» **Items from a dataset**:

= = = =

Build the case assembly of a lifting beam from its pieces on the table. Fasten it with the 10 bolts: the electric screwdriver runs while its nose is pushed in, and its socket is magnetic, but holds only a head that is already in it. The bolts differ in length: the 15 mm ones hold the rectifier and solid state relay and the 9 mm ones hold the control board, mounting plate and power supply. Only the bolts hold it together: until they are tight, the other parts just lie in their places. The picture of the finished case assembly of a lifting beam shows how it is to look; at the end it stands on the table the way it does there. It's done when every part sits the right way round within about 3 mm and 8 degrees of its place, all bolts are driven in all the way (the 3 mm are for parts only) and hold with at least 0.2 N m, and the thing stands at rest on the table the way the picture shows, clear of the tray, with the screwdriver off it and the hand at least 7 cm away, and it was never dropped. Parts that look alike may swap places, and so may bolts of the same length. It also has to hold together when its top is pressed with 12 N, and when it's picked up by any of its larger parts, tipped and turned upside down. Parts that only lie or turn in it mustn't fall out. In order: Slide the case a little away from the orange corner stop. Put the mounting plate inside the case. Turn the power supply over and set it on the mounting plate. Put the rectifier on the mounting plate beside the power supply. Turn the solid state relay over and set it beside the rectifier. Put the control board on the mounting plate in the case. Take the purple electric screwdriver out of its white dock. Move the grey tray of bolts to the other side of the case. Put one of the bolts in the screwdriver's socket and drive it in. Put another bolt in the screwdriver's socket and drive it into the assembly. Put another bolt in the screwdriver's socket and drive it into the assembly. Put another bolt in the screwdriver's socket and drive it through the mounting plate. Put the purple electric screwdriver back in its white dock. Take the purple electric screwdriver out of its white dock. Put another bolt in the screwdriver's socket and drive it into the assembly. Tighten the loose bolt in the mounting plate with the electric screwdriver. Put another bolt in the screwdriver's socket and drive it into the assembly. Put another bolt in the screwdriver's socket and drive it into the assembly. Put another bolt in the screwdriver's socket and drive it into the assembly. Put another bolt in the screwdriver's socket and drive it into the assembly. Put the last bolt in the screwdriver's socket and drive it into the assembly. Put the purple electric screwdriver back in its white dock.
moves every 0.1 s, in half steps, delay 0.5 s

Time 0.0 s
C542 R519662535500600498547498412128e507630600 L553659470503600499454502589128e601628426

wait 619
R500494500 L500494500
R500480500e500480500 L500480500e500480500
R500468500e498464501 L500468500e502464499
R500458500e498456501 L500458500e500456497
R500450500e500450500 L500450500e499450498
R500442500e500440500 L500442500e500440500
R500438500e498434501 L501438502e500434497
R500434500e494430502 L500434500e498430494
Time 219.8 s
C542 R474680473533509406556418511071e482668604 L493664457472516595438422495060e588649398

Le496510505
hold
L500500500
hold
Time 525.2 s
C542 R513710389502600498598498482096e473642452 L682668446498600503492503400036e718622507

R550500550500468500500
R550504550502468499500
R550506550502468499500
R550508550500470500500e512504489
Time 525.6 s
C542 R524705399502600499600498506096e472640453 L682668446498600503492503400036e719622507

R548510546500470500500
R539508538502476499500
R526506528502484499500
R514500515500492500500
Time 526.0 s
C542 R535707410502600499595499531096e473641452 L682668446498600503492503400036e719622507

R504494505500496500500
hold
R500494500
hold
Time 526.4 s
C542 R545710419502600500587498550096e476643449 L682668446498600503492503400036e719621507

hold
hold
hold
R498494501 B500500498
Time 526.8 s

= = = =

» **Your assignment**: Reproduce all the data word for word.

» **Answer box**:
Build the case assembly of a lifting beam from its pieces on the table. Fasten it with the 10 bolts: the electric screwdriver runs while its nose is pushed in, and its socket is magnetic, but holds only a head that is already in it. The bolts differ in length: the 15 mm ones hold the rectifier and solid state relay and the 9 mm ones hold the control board, mounting plate and power supply. Only the bolts hold it together: until they are tight, the other parts just lie in their places. The picture of the finished case assembly of a lifting beam shows how it is to look; at the end it stands on the table the way it does there. It's done when every part sits the right way round within about 3 mm and 8 degrees of its place, all bolts are driven in all the way (the 3 mm are for parts only) and hold with at least 0.2 N m, and the thing stands at rest on the table the way the picture shows, clear of the tray, with the screwdriver off it and the hand at least 7 cm away, and it was never dropped. Parts that look alike may swap places, and so may bolts of the same length. It also has to hold together when its top is pressed with 12 N, and when it's picked up by any of its larger parts, tipped and turned upside down. Parts that only lie or turn in it mustn't fall out. In order: Slide the case a little away from the orange corner stop. Put the mounting plate inside the case. Turn the power supply over and set it on the mounting plate. Put the rectifier on the mounting plate beside the power supply. Turn the solid state relay over and set it beside the rectifier. Put the control board on the mounting plate in the case. Take the purple electric screwdriver out of its white dock. Move the grey tray of bolts to the other side of the case. Put one of the bolts in the screwdriver's socket and drive it in. Put another bolt in the screwdriver's socket and drive it into the assembly. Put another bolt in the screwdriver's socket and drive it into the assembly. Put another bolt in the screwdriver's socket and drive it through the mounting plate. Put the purple electric screwdriver back in its white dock. Take the purple electric screwdriver out of its white dock. Put another bolt in the screwdriver's socket and drive it into the assembly. Tighten the loose bolt in the mounting plate with the electric screwdriver. Put another bolt in the screwdriver's socket and drive it into the assembly. Put another bolt in the screwdriver's socket and drive it into the assembly. Put another bolt in the screwdriver's socket and drive it into the assembly. Put another bolt in the screwdriver's socket and drive it into the assembly. Put the last bolt in the screwdriver's socket and drive it into the assembly. Put the purple electric screwdriver back in its white dock.
moves every 0.1 s, in half steps, delay 0.5 s

Time 0.0 s
C542 R519662535500600498547498412128e507630600 L553659470503600499454502589128e601628426

wait 619
R500494500 L500494500
R500480500e500480500 L500480500e500480500
R500468500e498464501 L500468500e502464499
R500458500e498456501 L500458500e500456497
R500450500e500450500 L500450500e499450498
R500442500e500440500 L500442500e500440500
R500438500e498434501 L501438502e500434497
R500434500e494430502 L500434500e498430494
Time 219.8 s
C542 R474680473533509406556418511071e482668604 L493664457472516595438422495060e588649398

Le496510505
hold
L500500500
hold
Time 525.2 s
C542 R513710389502600498598498482096e473642452 L682668446498600503492503400036e718622507

R550500550500468500500
R550504550502468499500
R550506550502468499500
R550508550500470500500e512504489
Time 525.6 s
C542 R524705399502600499600498506096e472640453 L682668446498600503492503400036e719622507

R548510546500470500500
R539508538502476499500
R526506528502484499500
R514500515500492500500
Time 526.0 s
C542 R535707410502600499595499531096e473641452 L682668446498600503492503400036e719622507

R504494505500496500500
hold
R500494500
hold
Time 526.4 s
C542 R545710419502600500587498550096e476643449 L682668446498600503492503400036e719621507

hold
hold
hold
R498494501 B500500498
Time 526.8 s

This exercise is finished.